We can assist the browser in this optimization by taking care of following:

  1. Critical resources such as CSS and JavaScript should be discoverable as early as possible in the document.
  2. CSS should be delivered as early as possible to unblock rendering and JavaScript execution.
  3. Noncritical JavaScript should be deferred to avoid blocking DOM and CSSOM construction.
  4. The HTML document is parsed incrementally by the parser; hence the document should be periodically flushed for best performance.
  5. Reduce DNS lookups Every hostname resolution requires a network roundtrip, imposing latency on the request and blocking the request while the lookup is in progress.
  6. Reuse TCP connections Leverage connection keep alive whenever possible to eliminate the TCP handshake and slow-start latency overhead
  7. Minimize number of HTTP redirects HTTP redirects can be extremely costly, especially when they redirect the client to a different hostname, which results in additional DNS lookup, TCP handshake latency, and so on. The optimal number of redirects is zero.
  8. Use of Content Delivery Network (CDN) Locating the data geographically closer to the client can significantly reduce the network latency of every TCP connection and improve throughput.
  9. Eliminate unnecessary resources No request is faster than a request not made. xD!
  10. Cache resources on the client Application resources should be cached to avoid re-requesting the same bytes each time the resources are required. (Like we have on this website.)
  11. Compress assets during transfer Application resources should be transferred with the minimum number of bytes: we should always apply the best compression method for each transferred asset.
  12. Eliminate unnecessary request bytes Reducing the transferred HTTP header data (i.e., HTTP cookies) can save entire roundtrips of network latency.
  13. Parallelize request and response processing Request and response queuing latency, both on the client and server, often goes unnoticed, but contributes significant and unnecessary latency delays.

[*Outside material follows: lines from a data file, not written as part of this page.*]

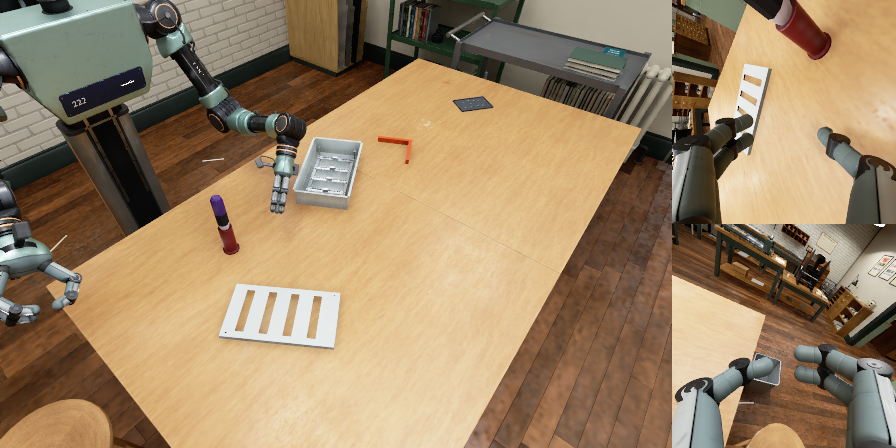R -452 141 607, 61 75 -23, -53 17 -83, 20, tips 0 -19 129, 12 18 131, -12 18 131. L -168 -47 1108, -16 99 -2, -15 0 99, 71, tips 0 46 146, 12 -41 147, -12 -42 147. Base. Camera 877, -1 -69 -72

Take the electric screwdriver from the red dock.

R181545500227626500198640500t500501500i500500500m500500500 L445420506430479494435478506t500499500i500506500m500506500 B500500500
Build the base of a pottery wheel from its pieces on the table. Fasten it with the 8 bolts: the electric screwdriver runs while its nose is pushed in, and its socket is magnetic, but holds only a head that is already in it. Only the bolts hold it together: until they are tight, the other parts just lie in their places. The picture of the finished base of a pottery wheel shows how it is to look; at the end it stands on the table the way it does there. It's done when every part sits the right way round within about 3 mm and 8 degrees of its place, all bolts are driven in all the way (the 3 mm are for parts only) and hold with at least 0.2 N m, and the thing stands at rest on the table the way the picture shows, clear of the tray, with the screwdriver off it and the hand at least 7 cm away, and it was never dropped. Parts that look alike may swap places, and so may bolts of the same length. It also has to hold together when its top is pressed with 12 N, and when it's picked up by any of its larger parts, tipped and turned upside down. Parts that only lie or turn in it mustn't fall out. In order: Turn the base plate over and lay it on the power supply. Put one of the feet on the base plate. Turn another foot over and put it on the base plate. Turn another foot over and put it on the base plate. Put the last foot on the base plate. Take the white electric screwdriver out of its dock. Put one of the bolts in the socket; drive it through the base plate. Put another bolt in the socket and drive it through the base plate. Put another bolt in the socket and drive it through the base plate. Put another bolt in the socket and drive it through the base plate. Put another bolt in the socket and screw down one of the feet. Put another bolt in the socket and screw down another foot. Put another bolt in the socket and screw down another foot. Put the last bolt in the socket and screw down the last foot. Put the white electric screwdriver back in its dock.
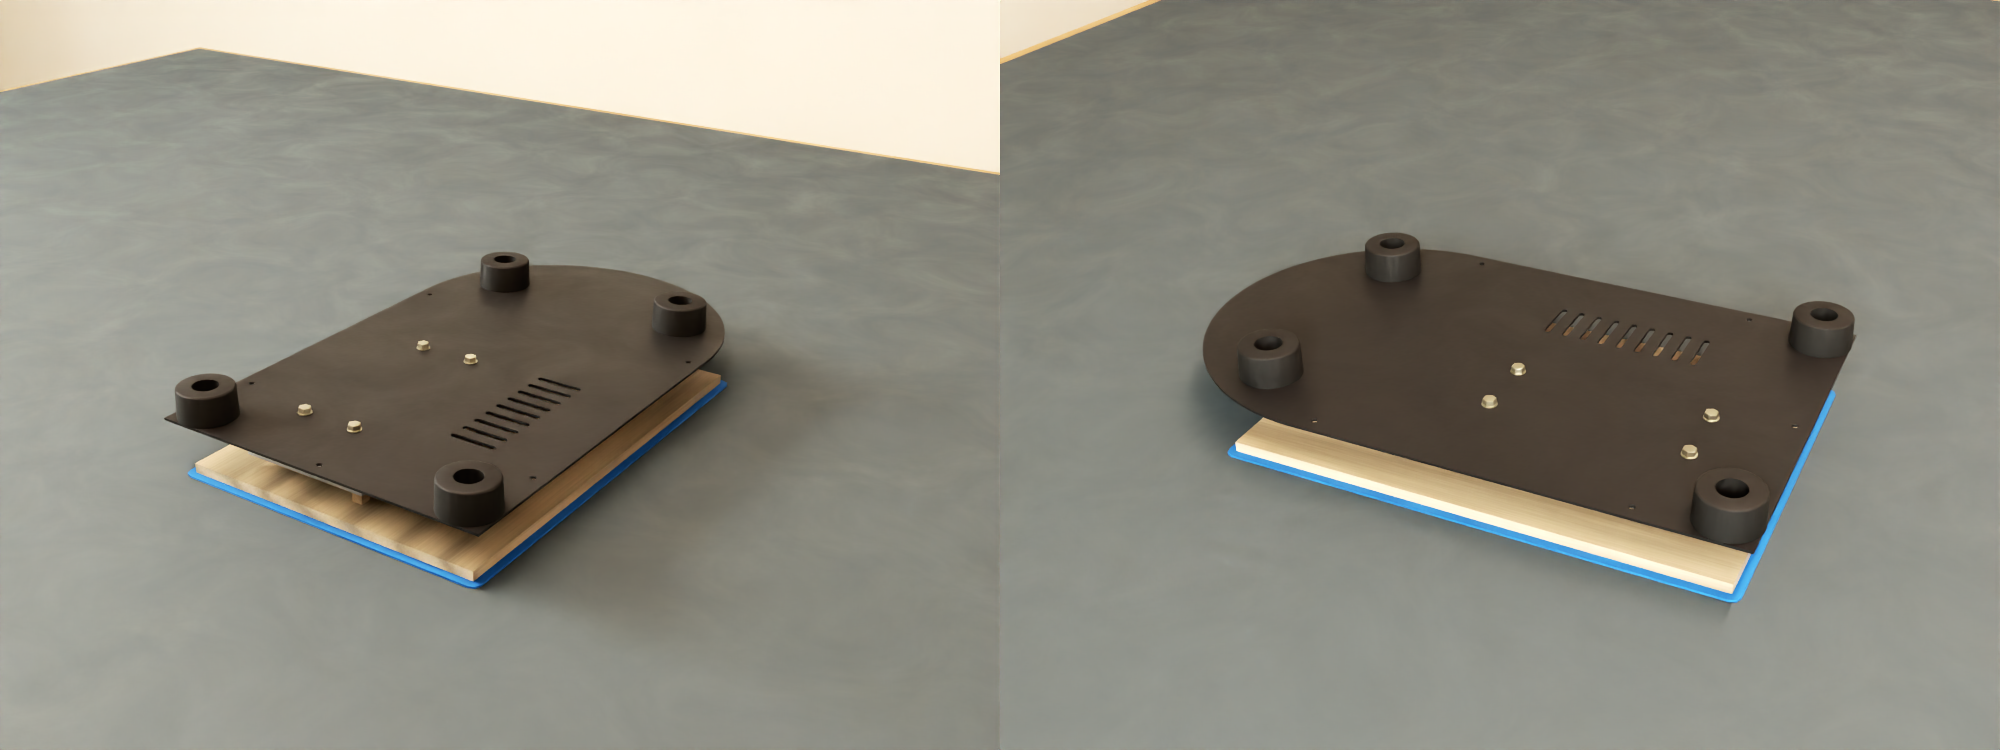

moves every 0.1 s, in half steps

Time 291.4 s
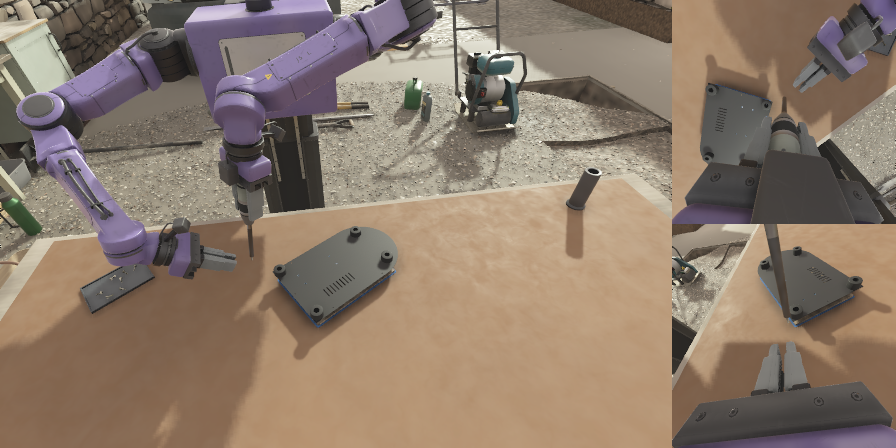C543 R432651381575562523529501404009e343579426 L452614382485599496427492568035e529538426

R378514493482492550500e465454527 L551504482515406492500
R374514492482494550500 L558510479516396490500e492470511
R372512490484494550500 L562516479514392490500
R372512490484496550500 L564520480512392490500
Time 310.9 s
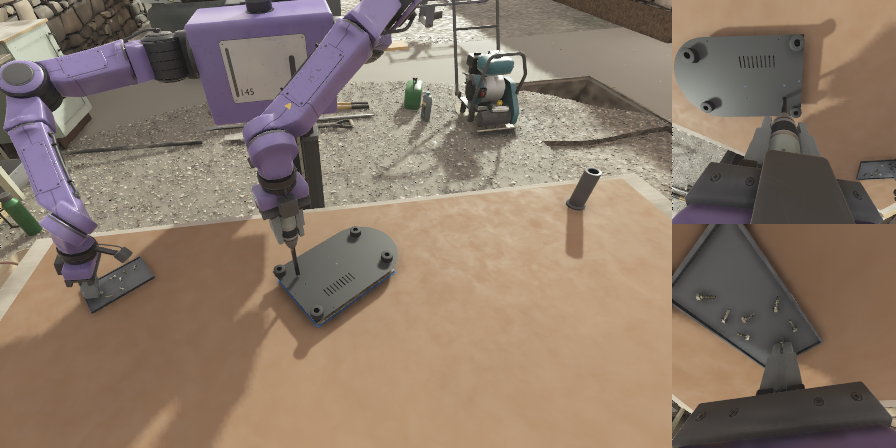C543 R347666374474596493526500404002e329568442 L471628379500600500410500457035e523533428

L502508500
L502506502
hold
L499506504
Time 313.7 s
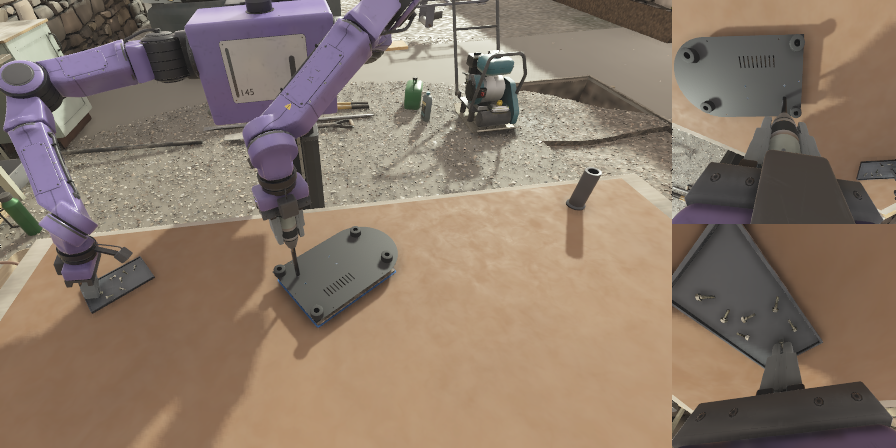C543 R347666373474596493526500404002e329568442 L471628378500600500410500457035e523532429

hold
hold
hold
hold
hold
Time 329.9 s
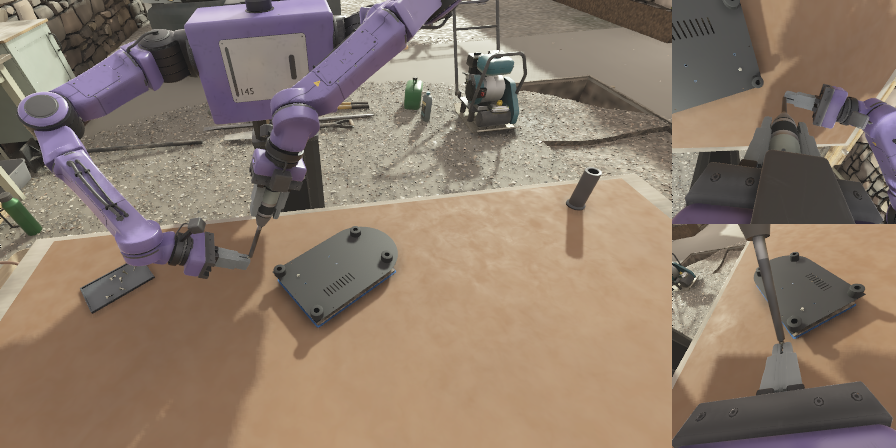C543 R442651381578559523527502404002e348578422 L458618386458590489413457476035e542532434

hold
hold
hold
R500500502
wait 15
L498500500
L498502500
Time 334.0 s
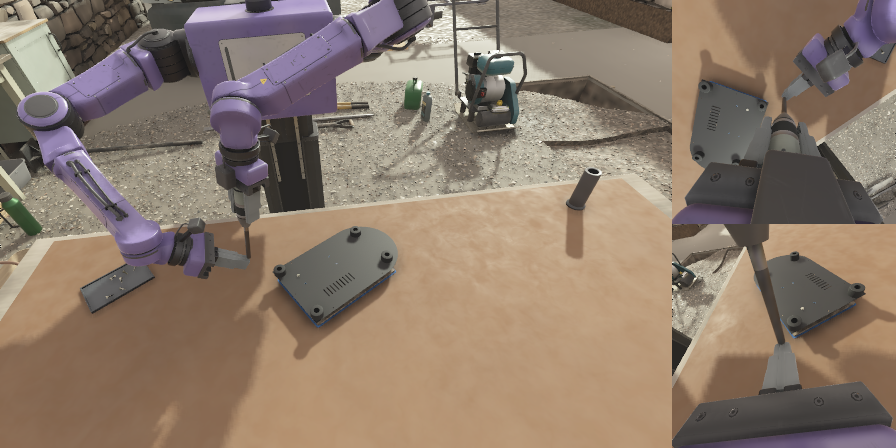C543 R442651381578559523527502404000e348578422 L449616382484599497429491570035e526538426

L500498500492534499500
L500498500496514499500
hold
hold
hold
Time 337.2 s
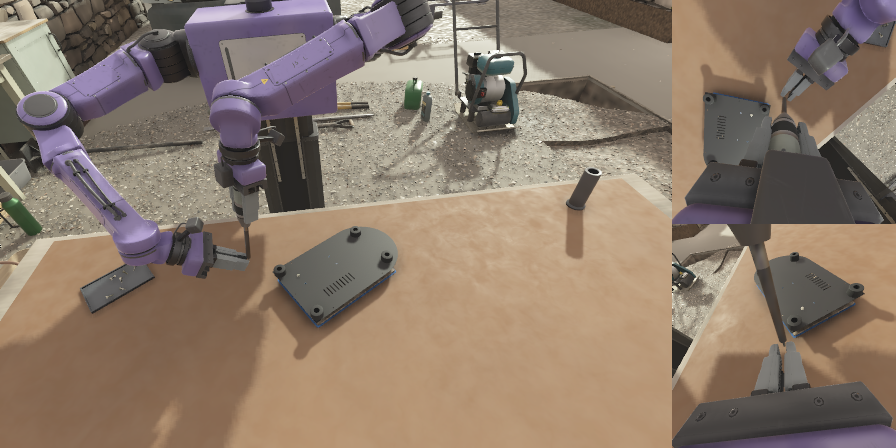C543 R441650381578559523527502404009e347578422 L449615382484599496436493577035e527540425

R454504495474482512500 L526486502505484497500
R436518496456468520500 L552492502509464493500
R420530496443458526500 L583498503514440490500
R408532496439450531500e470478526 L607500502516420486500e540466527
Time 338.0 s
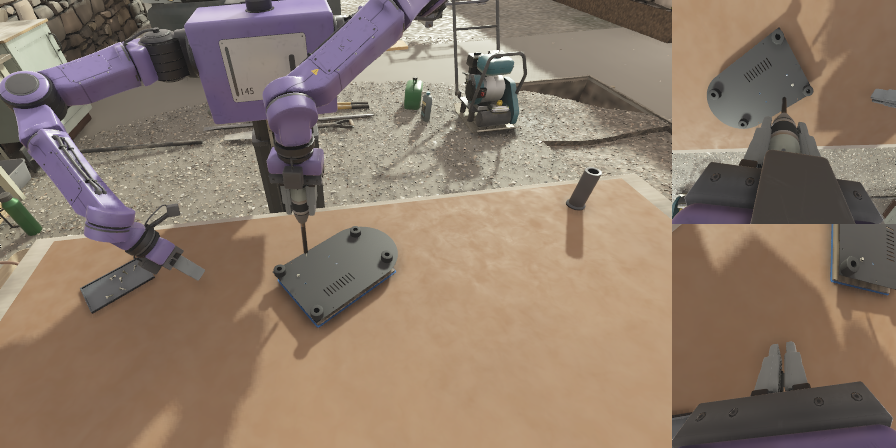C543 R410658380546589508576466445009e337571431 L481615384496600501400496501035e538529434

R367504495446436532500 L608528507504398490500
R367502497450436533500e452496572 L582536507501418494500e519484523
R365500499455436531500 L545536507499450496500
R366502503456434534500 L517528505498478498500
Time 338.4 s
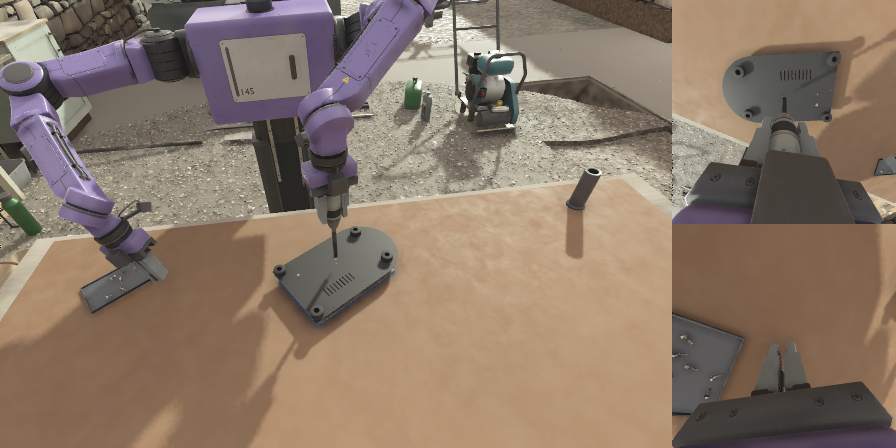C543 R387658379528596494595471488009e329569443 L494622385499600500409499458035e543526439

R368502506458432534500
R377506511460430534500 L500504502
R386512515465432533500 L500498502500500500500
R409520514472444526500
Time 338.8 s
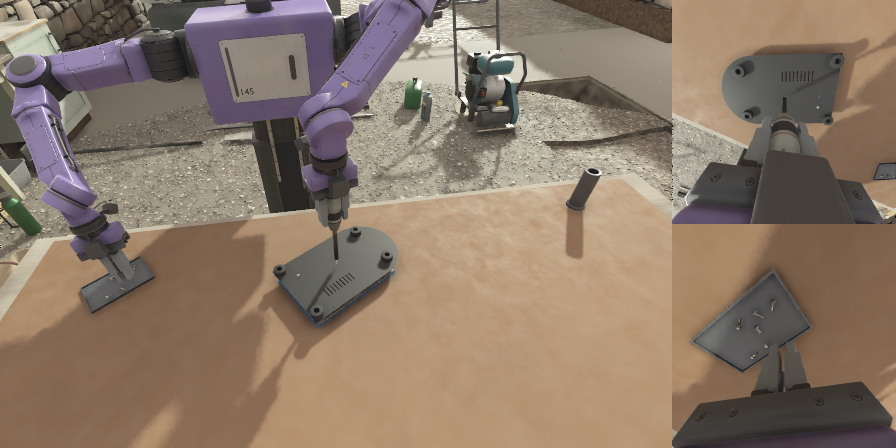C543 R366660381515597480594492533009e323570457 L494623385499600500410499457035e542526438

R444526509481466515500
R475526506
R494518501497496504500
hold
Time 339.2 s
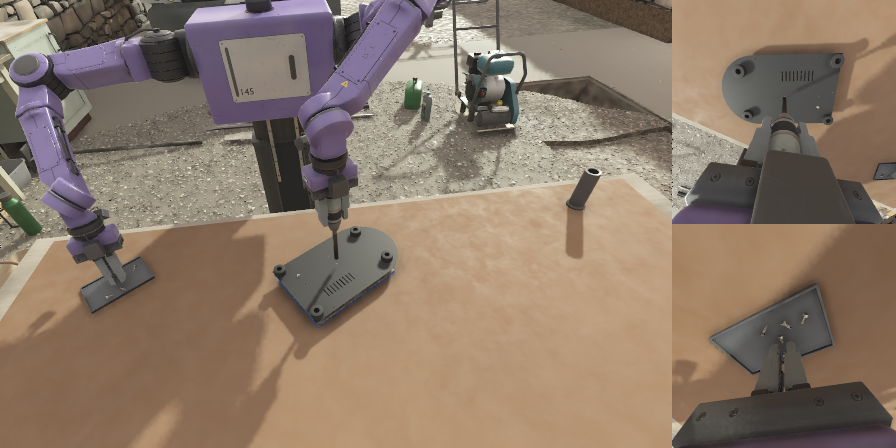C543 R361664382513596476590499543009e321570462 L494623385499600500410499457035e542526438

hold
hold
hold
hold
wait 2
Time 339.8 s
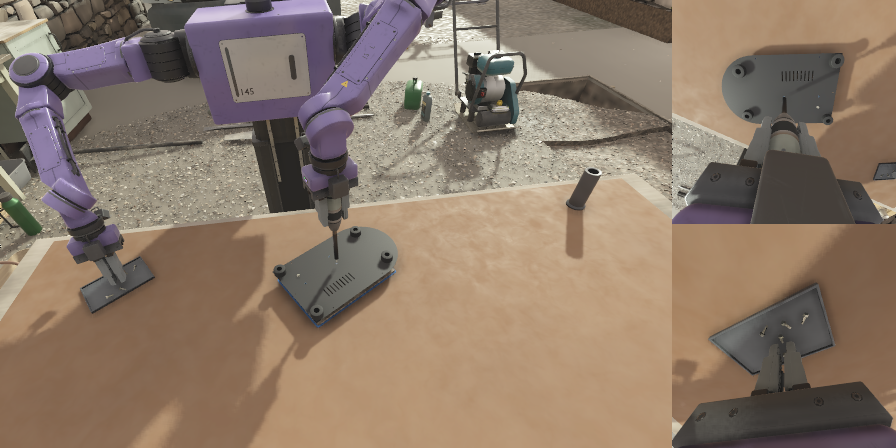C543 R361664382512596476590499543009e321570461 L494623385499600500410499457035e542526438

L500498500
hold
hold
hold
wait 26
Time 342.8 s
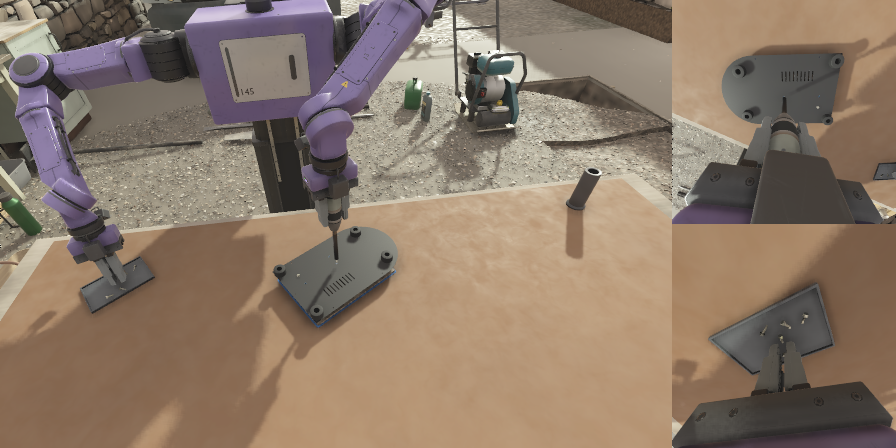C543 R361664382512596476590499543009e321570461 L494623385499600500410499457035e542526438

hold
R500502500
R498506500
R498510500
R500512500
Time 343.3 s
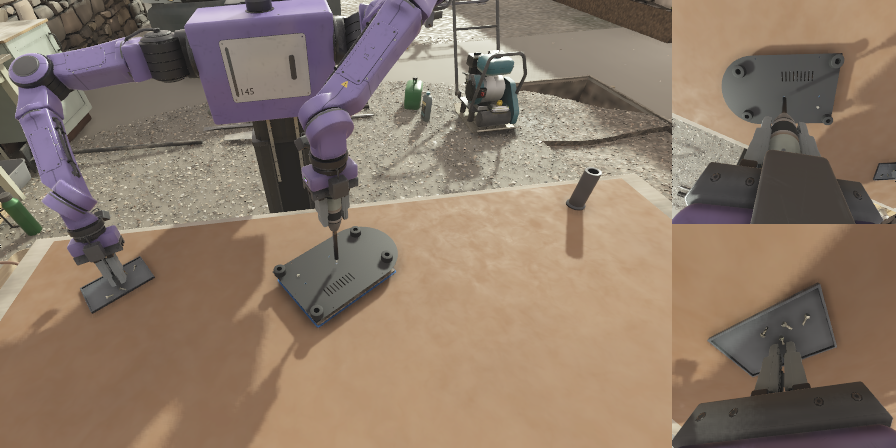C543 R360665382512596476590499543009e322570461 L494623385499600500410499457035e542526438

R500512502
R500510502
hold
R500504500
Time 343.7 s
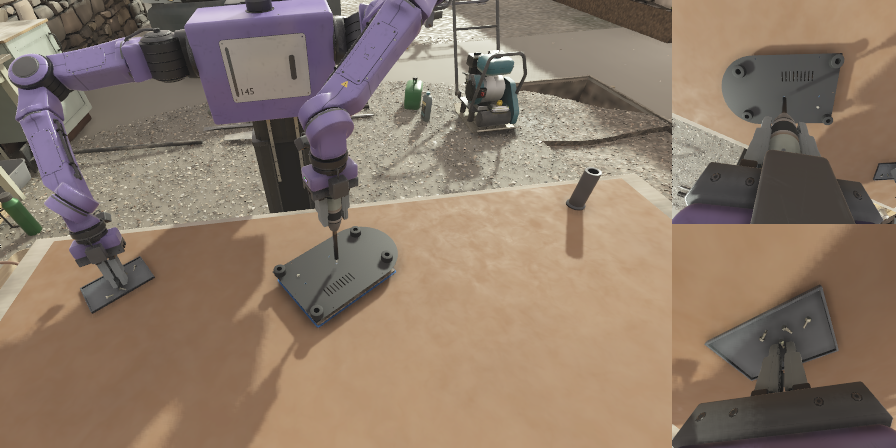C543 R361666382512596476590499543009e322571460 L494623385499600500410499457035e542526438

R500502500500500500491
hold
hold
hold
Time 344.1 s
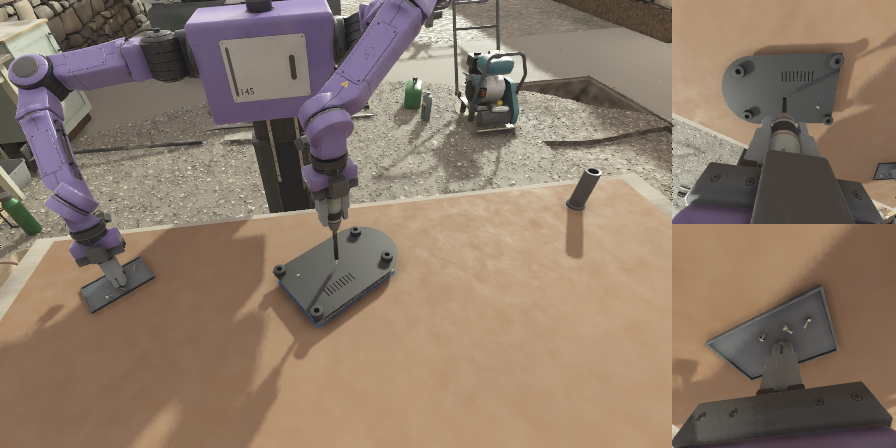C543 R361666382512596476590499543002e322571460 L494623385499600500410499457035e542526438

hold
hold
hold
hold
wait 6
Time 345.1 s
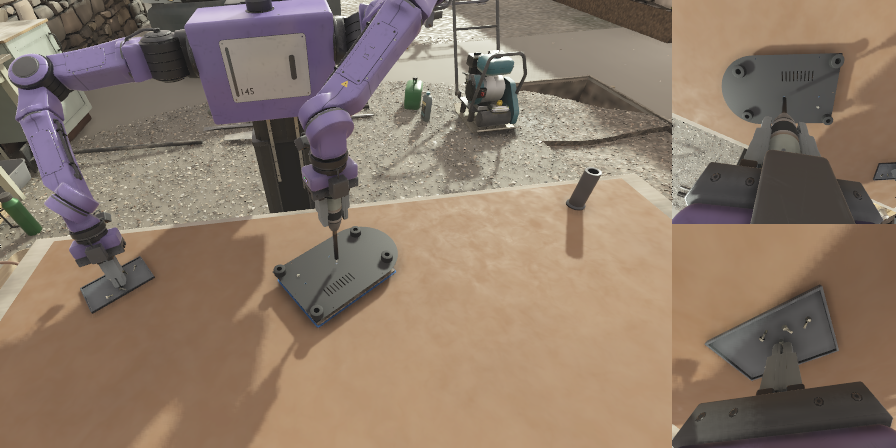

Google’s PageSpeed Optimization Libraries (PSOL) provide an open source implementation of over 40 various “web optimization filters,” which can be integrated into any server runtime and applied dynamically to any application. Backed by PSOL libraries under the hood, the mod_pagespeed (Apache) and ngx_pa‐ gespeed (Nginx) modules can both dynamically rewrite and optimize each delivered asset based on specified optimization filters—e.g., resource inlining, minification, concatenation, asset sharding, and many others. Each optimization is applied dynamically (and cached) at request time.

Thanks for taking time to read and willing enough to reach the end!